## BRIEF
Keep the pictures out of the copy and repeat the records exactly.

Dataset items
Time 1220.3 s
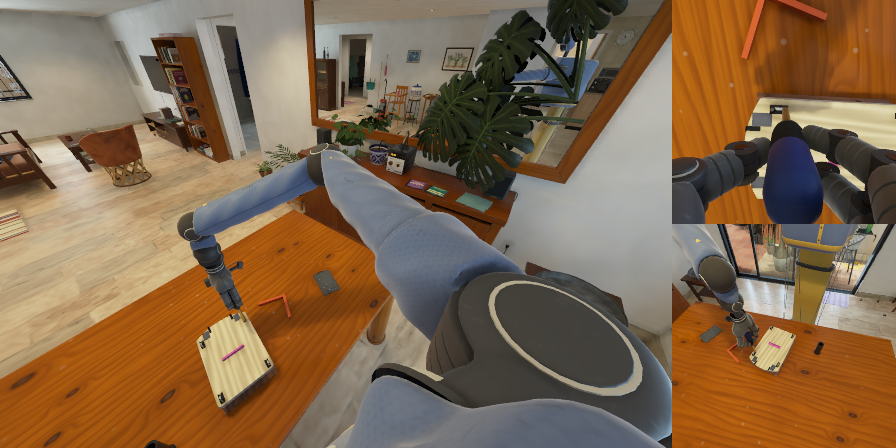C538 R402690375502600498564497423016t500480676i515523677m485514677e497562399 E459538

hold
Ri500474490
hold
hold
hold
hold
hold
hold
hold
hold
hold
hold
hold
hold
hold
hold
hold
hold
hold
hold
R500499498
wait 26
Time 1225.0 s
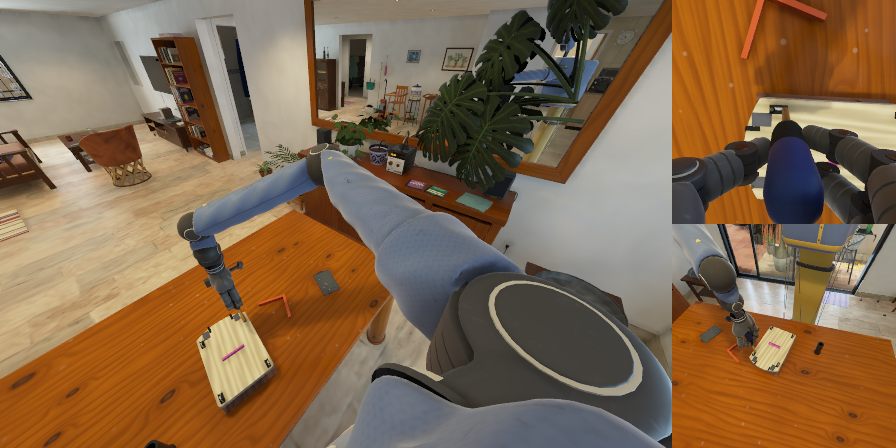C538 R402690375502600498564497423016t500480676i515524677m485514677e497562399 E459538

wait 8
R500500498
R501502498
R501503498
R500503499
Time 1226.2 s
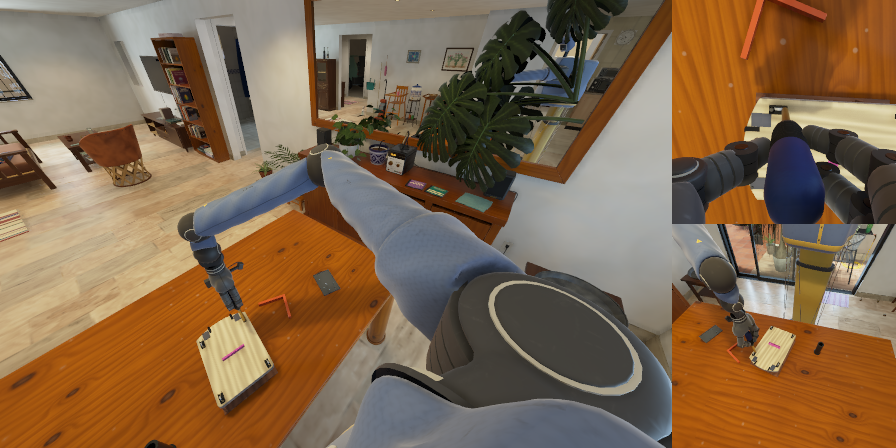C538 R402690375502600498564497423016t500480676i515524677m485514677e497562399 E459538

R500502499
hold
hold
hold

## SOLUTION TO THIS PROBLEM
Time 1220.3 s
C538 R402690375502600498564497423016t500480676i515523677m485514677e497562399 E459538

hold
Ri500474490
hold
hold
hold
hold
hold
hold
hold
hold
hold
hold
hold
hold
hold
hold
hold
hold
hold
hold
R500499498
wait 26
Time 1225.0 s
C538 R402690375502600498564497423016t500480676i515524677m485514677e497562399 E459538

wait 8
R500500498
R501502498
R501503498
R500503499
Time 1226.2 s
C538 R402690375502600498564497423016t500480676i515524677m485514677e497562399 E459538

R500502499
hold
hold
hold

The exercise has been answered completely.